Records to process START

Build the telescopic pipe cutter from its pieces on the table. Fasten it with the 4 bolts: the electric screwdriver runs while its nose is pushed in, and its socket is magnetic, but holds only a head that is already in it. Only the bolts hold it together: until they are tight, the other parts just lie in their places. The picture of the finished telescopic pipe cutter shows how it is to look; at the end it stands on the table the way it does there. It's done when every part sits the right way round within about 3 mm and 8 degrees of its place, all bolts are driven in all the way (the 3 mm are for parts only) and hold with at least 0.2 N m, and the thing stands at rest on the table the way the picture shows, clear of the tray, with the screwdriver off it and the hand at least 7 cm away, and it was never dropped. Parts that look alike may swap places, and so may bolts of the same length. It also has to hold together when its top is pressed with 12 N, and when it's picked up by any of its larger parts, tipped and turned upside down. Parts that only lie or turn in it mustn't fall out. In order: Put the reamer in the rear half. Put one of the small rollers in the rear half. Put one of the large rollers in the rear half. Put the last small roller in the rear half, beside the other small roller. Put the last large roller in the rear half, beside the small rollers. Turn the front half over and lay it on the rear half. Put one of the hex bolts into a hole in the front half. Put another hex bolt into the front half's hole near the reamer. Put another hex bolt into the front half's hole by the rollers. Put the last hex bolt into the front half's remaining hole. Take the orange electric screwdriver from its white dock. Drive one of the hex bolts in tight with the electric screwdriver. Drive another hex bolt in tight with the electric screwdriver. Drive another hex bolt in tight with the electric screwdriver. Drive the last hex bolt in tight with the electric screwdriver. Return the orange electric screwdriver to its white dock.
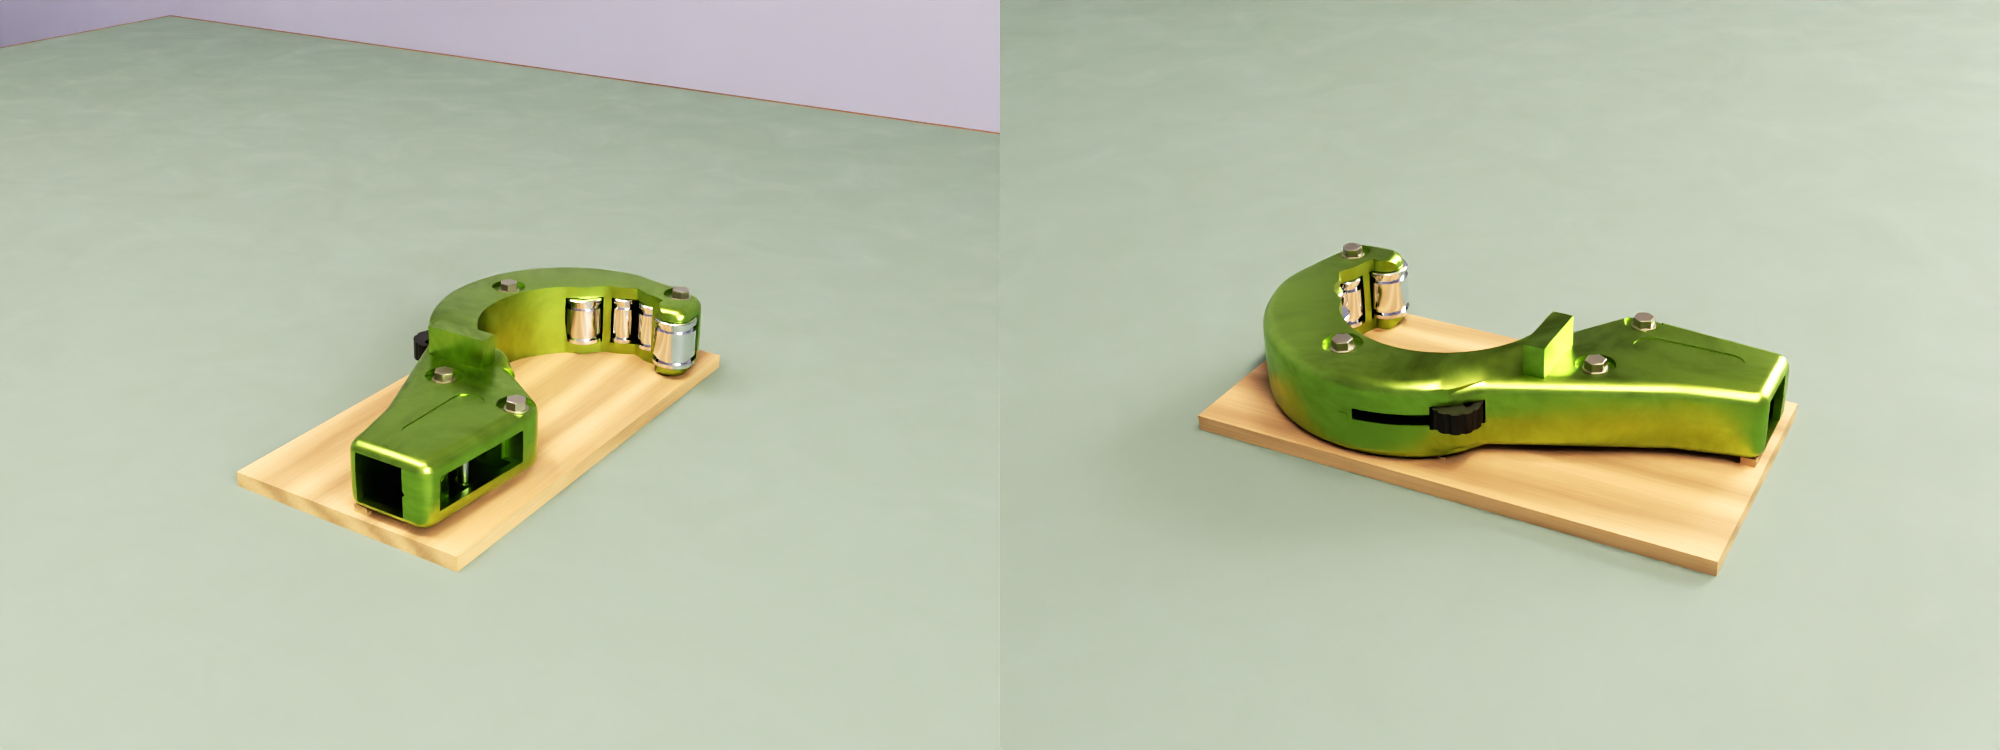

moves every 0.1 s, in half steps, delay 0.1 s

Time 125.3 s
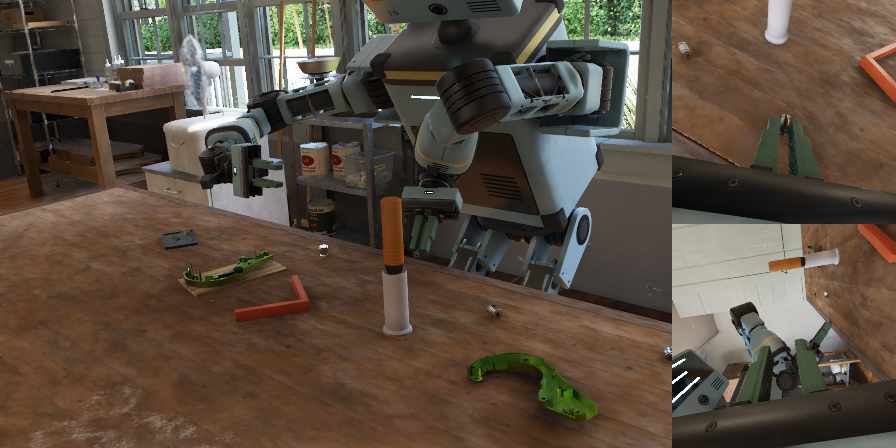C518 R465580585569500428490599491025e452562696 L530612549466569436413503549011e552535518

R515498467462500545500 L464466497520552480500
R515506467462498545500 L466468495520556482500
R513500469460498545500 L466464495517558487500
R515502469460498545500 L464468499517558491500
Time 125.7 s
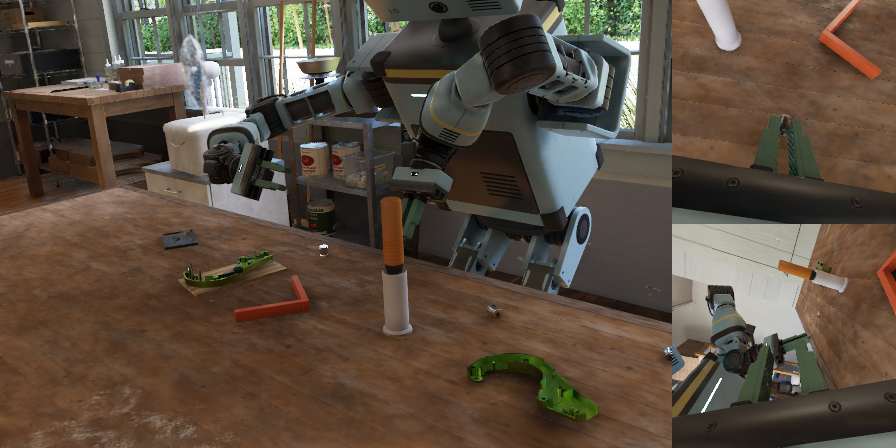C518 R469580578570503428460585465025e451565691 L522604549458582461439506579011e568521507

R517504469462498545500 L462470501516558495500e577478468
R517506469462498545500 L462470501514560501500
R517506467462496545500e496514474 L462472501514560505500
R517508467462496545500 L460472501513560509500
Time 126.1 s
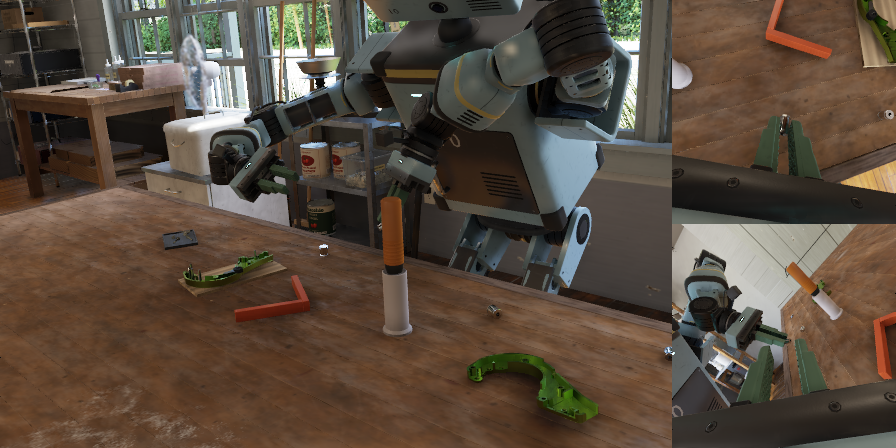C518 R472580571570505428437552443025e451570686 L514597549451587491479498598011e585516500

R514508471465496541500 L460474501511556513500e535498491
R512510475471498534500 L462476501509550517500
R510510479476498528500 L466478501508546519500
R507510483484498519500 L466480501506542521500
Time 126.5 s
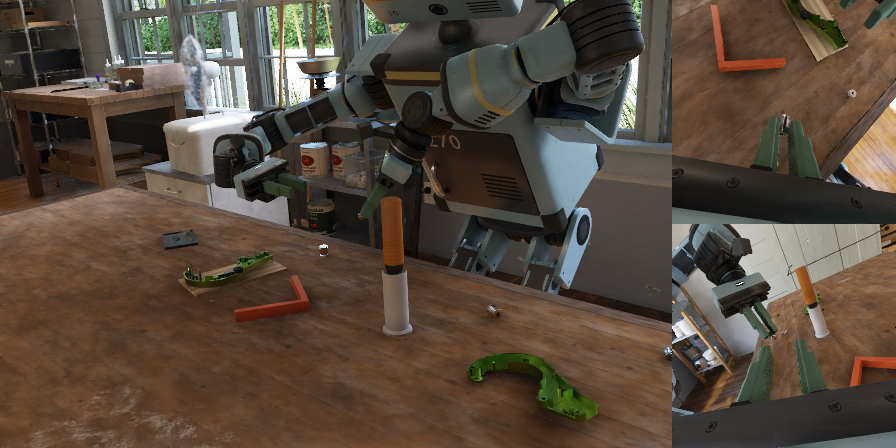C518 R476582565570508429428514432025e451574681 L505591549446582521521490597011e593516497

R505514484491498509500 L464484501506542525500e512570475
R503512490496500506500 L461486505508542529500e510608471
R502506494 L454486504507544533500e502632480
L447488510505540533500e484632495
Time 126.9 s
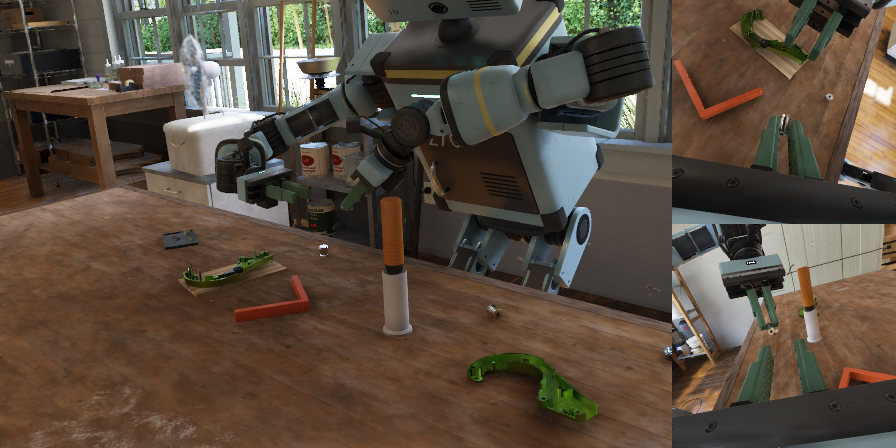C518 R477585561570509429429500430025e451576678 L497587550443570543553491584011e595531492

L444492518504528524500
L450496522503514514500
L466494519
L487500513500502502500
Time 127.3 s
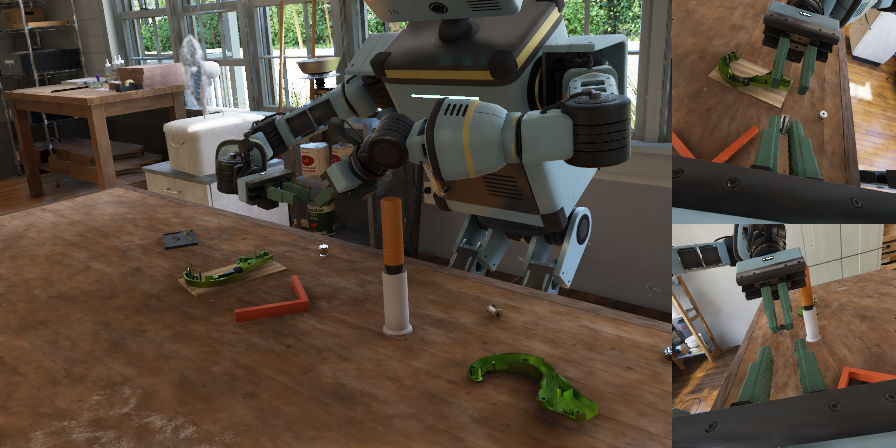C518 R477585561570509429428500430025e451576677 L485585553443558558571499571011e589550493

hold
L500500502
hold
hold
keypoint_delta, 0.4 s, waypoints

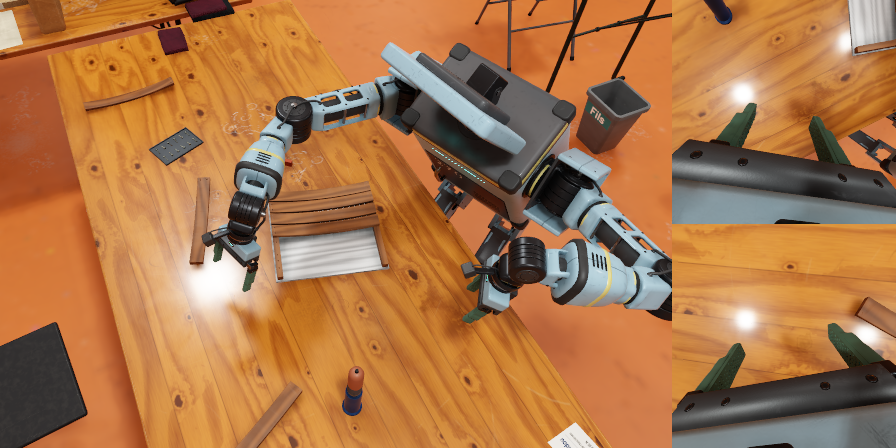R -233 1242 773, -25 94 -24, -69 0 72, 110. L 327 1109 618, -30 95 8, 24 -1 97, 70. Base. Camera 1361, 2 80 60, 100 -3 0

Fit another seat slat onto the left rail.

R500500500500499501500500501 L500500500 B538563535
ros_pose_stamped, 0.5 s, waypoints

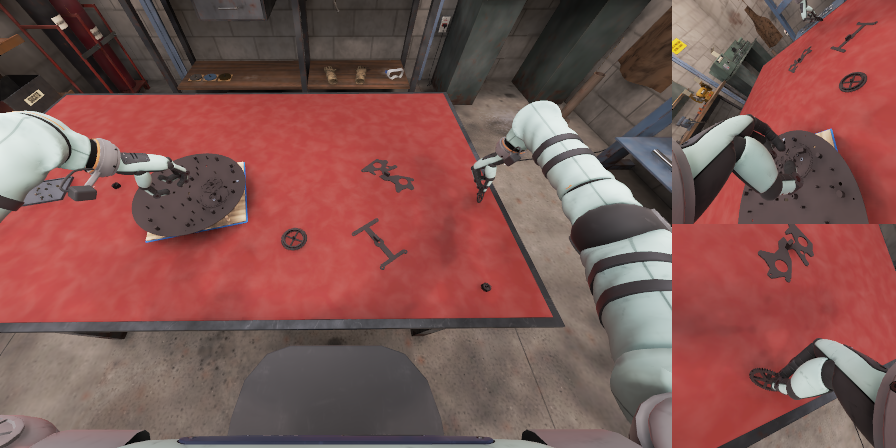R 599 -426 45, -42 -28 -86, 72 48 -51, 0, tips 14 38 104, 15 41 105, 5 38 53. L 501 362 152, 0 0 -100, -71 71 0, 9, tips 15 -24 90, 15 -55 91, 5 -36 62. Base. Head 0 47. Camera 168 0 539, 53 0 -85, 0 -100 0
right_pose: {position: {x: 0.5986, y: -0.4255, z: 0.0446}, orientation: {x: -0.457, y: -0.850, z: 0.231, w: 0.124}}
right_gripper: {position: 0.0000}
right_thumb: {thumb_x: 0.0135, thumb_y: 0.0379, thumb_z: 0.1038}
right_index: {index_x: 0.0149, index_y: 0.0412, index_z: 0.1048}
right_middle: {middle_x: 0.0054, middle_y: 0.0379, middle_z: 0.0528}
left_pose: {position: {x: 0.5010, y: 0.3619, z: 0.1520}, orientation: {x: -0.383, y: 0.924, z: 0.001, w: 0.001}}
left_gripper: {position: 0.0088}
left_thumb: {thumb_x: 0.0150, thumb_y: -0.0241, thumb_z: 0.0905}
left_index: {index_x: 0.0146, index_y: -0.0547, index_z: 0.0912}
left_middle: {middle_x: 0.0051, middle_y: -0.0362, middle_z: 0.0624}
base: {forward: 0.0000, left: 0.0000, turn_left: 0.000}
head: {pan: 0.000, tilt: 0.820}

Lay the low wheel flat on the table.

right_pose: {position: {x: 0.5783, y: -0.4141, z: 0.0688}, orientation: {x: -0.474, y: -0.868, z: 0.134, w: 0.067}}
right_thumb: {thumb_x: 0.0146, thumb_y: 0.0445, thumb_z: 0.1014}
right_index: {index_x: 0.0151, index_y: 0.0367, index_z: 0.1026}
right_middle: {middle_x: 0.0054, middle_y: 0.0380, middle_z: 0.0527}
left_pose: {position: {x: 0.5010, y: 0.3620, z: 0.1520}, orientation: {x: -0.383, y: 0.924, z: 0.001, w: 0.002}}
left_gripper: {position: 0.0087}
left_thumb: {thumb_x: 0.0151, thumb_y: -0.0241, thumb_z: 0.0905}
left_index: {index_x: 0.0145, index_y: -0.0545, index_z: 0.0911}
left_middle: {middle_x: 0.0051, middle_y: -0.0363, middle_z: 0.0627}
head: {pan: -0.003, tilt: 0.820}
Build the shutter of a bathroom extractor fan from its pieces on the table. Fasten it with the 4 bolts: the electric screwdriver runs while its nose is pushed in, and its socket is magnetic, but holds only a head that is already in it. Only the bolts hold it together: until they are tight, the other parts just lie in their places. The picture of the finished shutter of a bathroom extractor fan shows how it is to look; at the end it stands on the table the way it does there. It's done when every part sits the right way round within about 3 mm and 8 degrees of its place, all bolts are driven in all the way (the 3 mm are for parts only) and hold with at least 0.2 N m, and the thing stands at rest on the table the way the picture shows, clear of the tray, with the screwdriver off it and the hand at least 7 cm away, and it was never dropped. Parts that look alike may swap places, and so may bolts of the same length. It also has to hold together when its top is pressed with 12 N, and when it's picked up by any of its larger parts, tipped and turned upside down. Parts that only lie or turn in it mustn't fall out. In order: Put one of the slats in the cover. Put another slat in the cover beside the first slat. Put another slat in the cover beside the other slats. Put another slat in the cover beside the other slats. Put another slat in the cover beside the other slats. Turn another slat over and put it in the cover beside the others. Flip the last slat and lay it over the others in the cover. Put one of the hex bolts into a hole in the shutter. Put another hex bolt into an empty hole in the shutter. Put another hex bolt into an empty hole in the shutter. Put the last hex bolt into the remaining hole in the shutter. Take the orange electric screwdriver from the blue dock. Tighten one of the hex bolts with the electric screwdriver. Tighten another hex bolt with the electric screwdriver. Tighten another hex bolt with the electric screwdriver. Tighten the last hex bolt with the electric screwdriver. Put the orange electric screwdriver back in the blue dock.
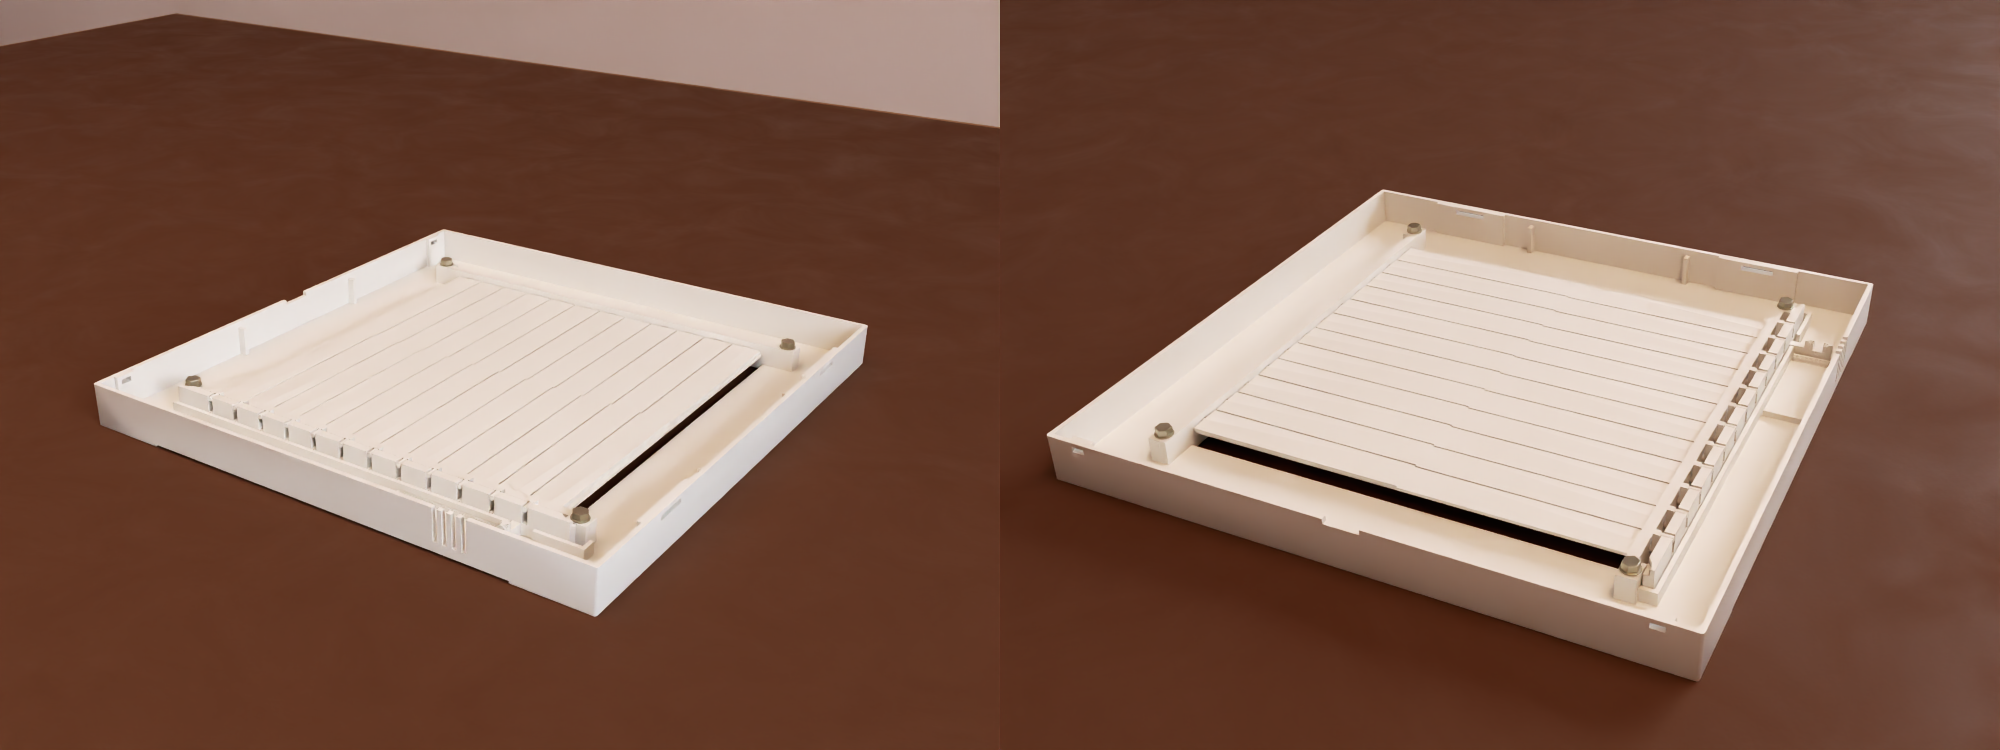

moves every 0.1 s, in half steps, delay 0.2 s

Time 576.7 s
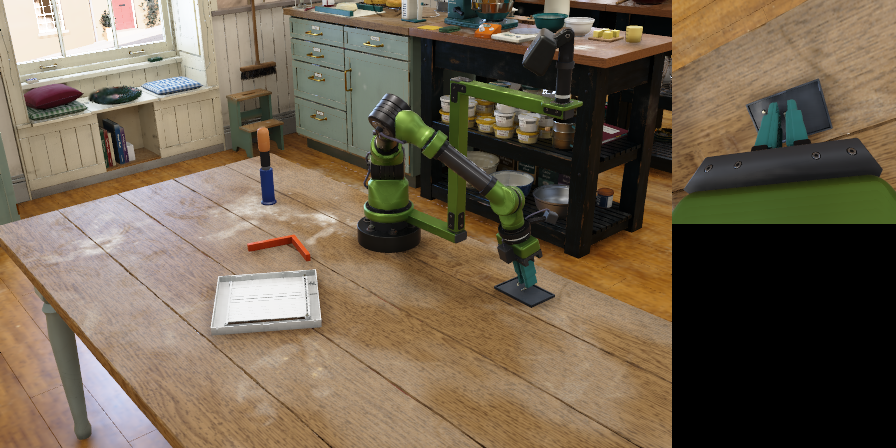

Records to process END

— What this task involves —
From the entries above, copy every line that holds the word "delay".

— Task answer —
moves every 0.1 s, in half steps, delay 0.1 s
moves every 0.1 s, in half steps, delay 0.2 s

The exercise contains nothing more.